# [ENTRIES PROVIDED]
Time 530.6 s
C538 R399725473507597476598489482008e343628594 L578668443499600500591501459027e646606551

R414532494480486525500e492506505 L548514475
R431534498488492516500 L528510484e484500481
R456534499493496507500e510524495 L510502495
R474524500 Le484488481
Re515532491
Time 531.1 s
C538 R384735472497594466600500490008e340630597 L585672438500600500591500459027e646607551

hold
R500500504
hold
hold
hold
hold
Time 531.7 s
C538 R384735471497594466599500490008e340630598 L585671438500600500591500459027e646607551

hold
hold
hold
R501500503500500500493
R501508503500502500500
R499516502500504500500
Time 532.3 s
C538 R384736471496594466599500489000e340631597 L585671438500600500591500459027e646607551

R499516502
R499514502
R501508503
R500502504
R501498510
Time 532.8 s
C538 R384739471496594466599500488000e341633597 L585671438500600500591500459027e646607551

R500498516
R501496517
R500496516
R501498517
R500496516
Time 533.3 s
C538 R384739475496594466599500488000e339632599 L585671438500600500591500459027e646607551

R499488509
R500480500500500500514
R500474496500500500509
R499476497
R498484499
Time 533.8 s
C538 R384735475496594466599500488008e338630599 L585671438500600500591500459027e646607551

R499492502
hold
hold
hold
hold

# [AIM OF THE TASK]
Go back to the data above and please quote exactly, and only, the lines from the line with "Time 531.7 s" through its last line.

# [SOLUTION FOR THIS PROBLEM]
Time 531.7 s
C538 R384735471497594466599500490008e340630598 L585671438500600500591500459027e646607551

hold
hold
hold
R501500503500500500493
R501508503500502500500
R499516502500504500500
Time 532.3 s
C538 R384736471496594466599500489000e340631597 L585671438500600500591500459027e646607551

R499516502
R499514502
R501508503
R500502504
R501498510
Time 532.8 s
C538 R384739471496594466599500488000e341633597 L585671438500600500591500459027e646607551

R500498516
R501496517
R500496516
R501498517
R500496516
Time 533.3 s
C538 R384739475496594466599500488000e339632599 L585671438500600500591500459027e646607551

R499488509
R500480500500500500514
R500474496500500500509
R499476497
R498484499
Time 533.8 s
C538 R384735475496594466599500488008e338630599 L585671438500600500591500459027e646607551

R499492502
hold
hold
hold
hold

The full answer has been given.